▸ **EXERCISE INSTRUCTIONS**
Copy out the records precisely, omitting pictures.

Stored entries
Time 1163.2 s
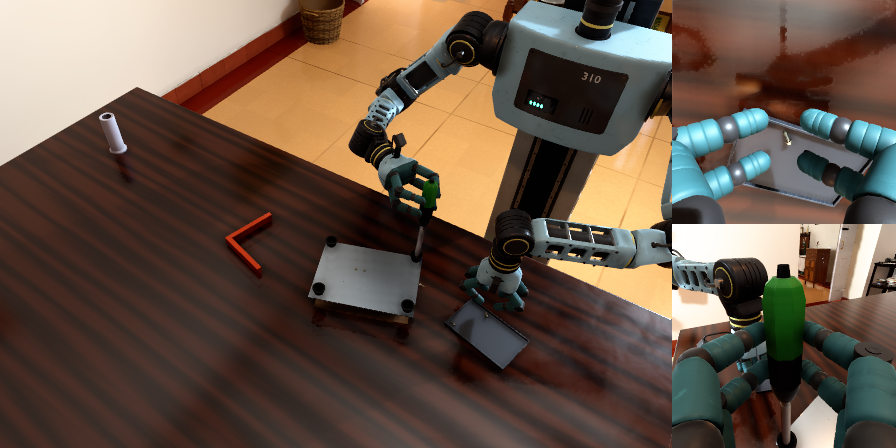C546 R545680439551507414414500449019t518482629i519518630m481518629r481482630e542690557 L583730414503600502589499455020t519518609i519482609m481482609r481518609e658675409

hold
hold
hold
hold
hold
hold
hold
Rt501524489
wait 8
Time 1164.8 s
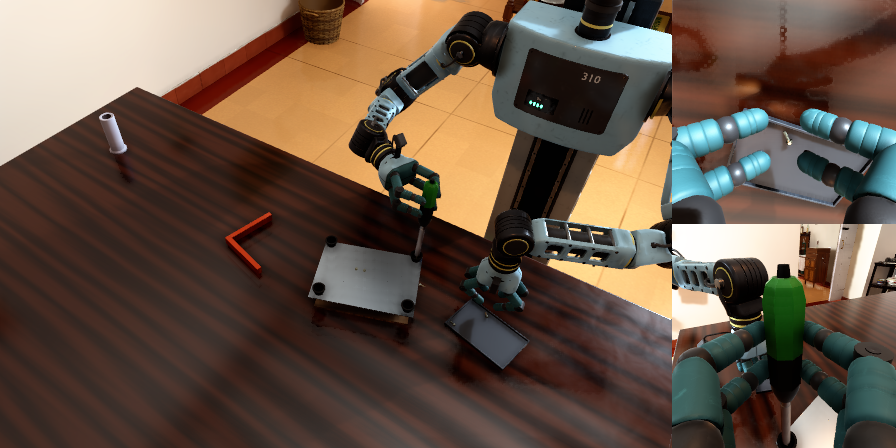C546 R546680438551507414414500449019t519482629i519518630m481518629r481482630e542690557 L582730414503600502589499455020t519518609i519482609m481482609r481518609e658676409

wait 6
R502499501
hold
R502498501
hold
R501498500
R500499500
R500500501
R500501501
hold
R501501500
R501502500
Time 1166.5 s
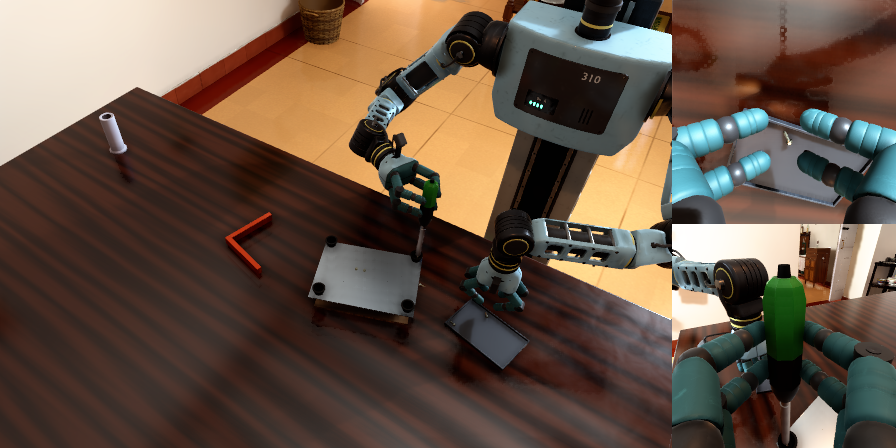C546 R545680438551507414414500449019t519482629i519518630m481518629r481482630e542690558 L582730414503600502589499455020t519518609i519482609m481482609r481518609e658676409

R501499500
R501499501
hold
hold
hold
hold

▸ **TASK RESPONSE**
Time 1163.2 s
C546 R545680439551507414414500449019t518482629i519518630m481518629r481482630e542690557 L583730414503600502589499455020t519518609i519482609m481482609r481518609e658675409

hold
hold
hold
hold
hold
hold
hold
Rt501524489
wait 8
Time 1164.8 s
C546 R546680438551507414414500449019t519482629i519518630m481518629r481482630e542690557 L582730414503600502589499455020t519518609i519482609m481482609r481518609e658676409

wait 6
R502499501
hold
R502498501
hold
R501498500
R500499500
R500500501
R500501501
hold
R501501500
R501502500
Time 1166.5 s
C546 R545680438551507414414500449019t519482629i519518630m481518629r481482630e542690558 L582730414503600502589499455020t519518609i519482609m481482609r481518609e658676409

R501499500
R501499501
hold
hold
hold
hold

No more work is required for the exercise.